With only 11% of the population able to access the internet, even fewer with broadband and relatively low literacy rates, the newspapers and sites lack the influence they have in more developed countries, this makes the television and radio the most widely used sources of information for the nation, the recent mandates surrounding the the limited private ownership and the increase of government run broadcast media ownership give the government a large amount of control of the information being supplied to Bolivia's people.

National Registry of Journalists

In accordance with these other laws Journalists must complete a university degree in journalism and register with the National Registry of Journalists, to legally practice journalism in Bolivi; without this degree and registry journalism is a criminal offence, although it is more likley that they will just be sanctioned as opposed to charged. Under article 34 of the printing laws of Bolivia it states:

"persons who call themselves journalists without complying with the pertinent legal requirements shall be sanctioned and prosecuted in accordance with the Penal and Criminal Procedure Codes."

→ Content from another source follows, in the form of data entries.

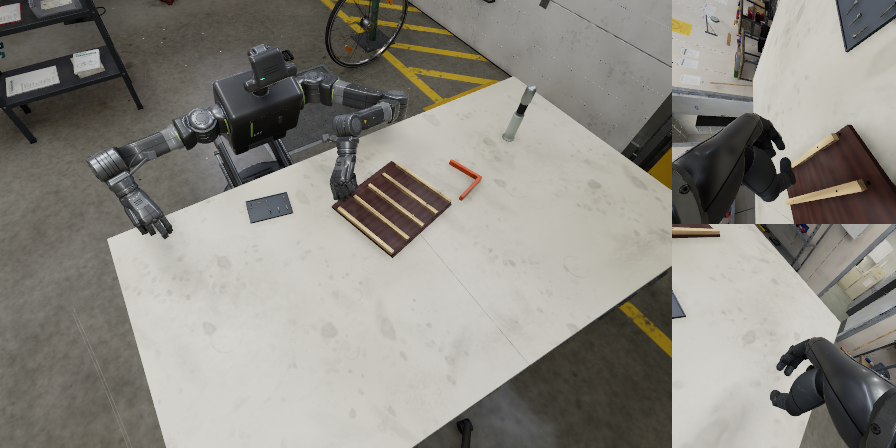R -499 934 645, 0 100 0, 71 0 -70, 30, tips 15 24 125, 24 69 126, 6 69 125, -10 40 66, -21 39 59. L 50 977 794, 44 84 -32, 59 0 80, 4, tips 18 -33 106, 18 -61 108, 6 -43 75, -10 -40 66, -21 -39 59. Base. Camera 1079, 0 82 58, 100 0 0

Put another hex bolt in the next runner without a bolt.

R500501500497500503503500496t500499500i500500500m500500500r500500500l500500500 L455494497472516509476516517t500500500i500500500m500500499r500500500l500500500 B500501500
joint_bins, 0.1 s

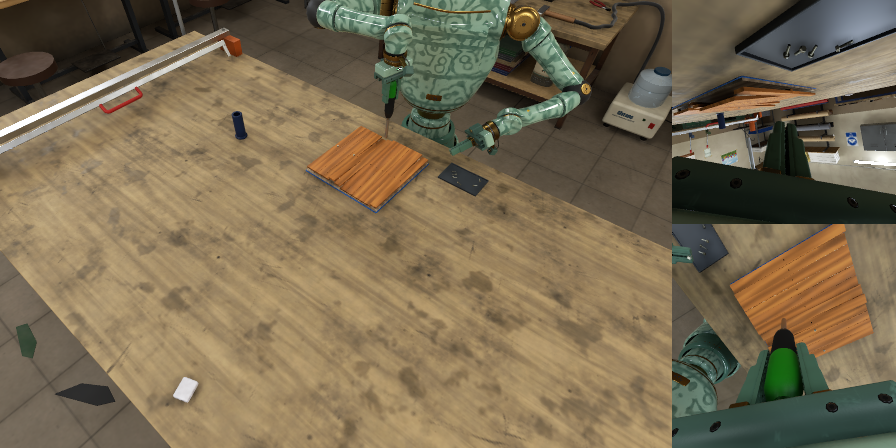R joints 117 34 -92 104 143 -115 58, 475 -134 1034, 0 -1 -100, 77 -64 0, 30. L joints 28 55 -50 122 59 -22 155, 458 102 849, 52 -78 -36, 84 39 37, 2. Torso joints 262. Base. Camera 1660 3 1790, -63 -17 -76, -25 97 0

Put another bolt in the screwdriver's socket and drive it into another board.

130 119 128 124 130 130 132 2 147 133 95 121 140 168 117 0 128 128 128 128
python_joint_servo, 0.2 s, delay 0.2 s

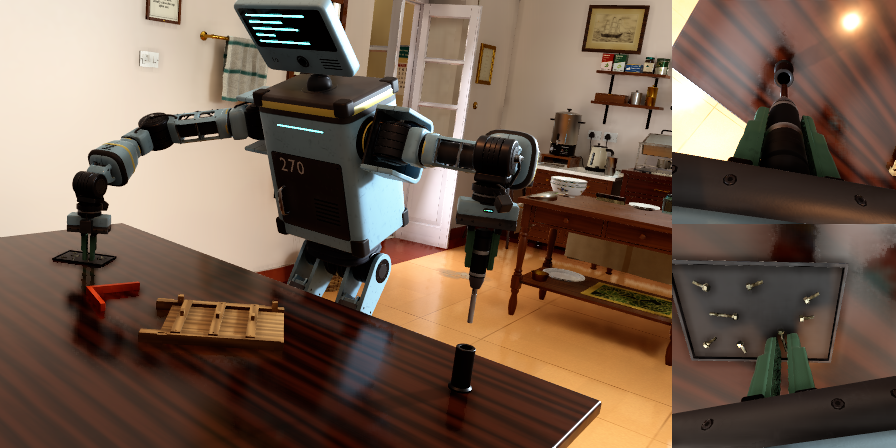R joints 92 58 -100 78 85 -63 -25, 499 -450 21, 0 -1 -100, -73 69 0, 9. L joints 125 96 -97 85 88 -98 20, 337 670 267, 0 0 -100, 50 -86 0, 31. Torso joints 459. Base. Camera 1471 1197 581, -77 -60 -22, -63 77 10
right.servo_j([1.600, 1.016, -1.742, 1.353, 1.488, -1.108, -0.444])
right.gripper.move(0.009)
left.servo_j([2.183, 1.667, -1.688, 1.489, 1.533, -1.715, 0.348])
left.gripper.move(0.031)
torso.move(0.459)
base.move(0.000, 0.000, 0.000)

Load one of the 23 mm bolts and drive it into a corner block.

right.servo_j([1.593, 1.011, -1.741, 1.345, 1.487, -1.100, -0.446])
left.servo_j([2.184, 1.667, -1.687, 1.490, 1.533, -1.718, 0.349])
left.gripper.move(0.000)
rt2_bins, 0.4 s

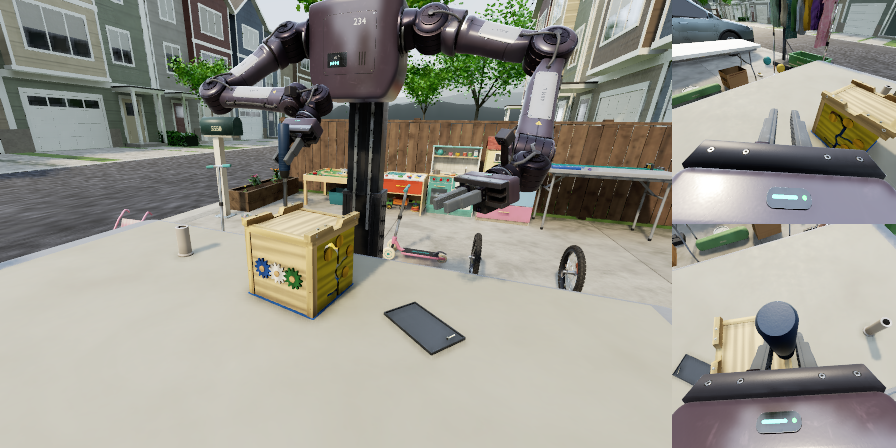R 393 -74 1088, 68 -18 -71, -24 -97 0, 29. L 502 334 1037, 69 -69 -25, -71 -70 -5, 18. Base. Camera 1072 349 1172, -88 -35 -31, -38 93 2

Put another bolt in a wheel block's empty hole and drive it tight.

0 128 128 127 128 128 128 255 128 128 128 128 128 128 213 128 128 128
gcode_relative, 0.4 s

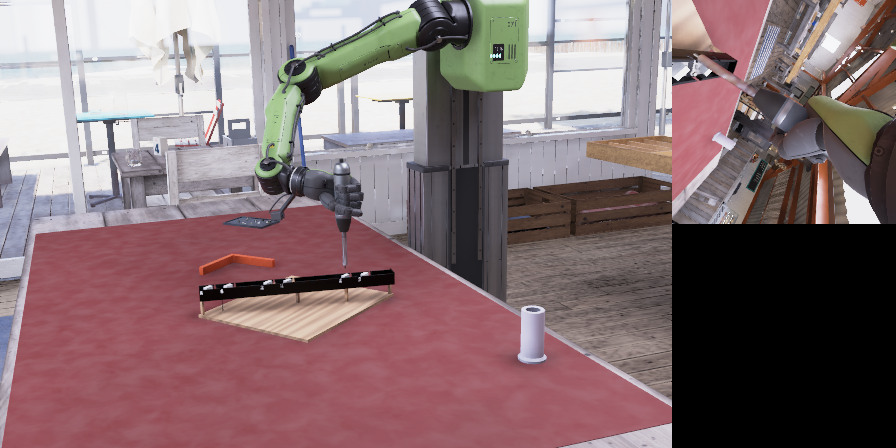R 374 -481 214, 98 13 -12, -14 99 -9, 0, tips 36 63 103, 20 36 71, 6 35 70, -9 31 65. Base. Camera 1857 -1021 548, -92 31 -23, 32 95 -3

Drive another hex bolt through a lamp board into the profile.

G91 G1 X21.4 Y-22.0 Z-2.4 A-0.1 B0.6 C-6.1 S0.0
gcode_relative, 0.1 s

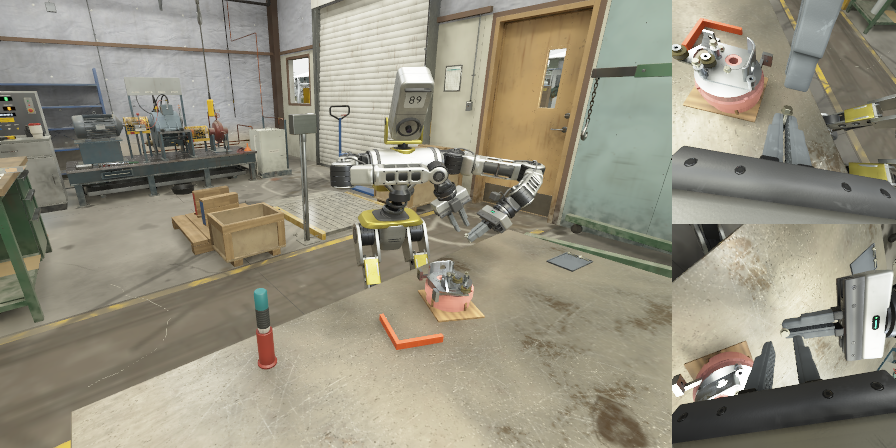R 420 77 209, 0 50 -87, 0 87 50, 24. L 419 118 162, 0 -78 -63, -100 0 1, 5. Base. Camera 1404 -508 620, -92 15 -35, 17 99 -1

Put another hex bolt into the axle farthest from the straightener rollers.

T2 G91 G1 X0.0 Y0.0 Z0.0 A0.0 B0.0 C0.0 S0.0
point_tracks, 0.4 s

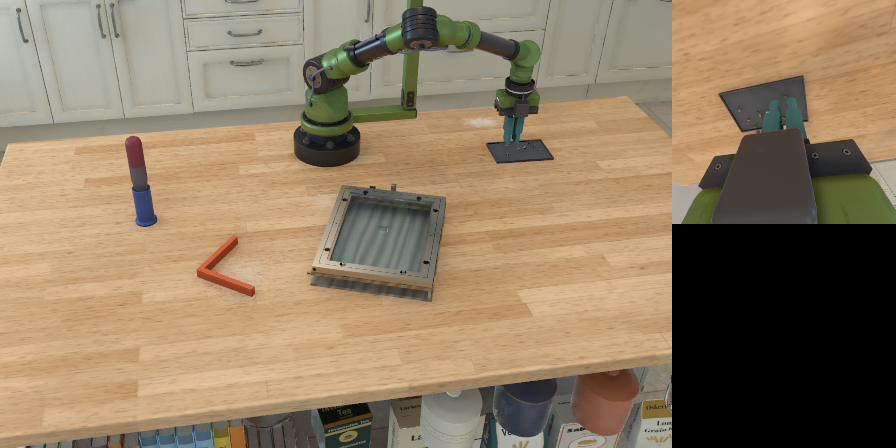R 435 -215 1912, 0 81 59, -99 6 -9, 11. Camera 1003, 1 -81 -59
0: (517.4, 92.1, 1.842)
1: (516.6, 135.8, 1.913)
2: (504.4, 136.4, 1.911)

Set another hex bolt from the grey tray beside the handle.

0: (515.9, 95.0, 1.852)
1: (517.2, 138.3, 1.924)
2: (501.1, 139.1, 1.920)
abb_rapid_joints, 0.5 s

The lack of enforcement however may have something to do with the fact the Inter-American court of Human Rights sees this law as a violation of human rights.

Current /relevant news stories in Bolivia

One of the current issues creating issues for the media in Bolivia is the harsh prosecution of anti government articles, for example recently a journalist was jailed for two and half years after an article by them accused a lawyer of taking excessive fees whilst working for the government as a form of corruption, even though the lawyer continues to deny the crimes the journalist, Rogerio Pelaez, told the Committee to Protect Journalists that his investigation was well documented and there was much evidence against the lawyer.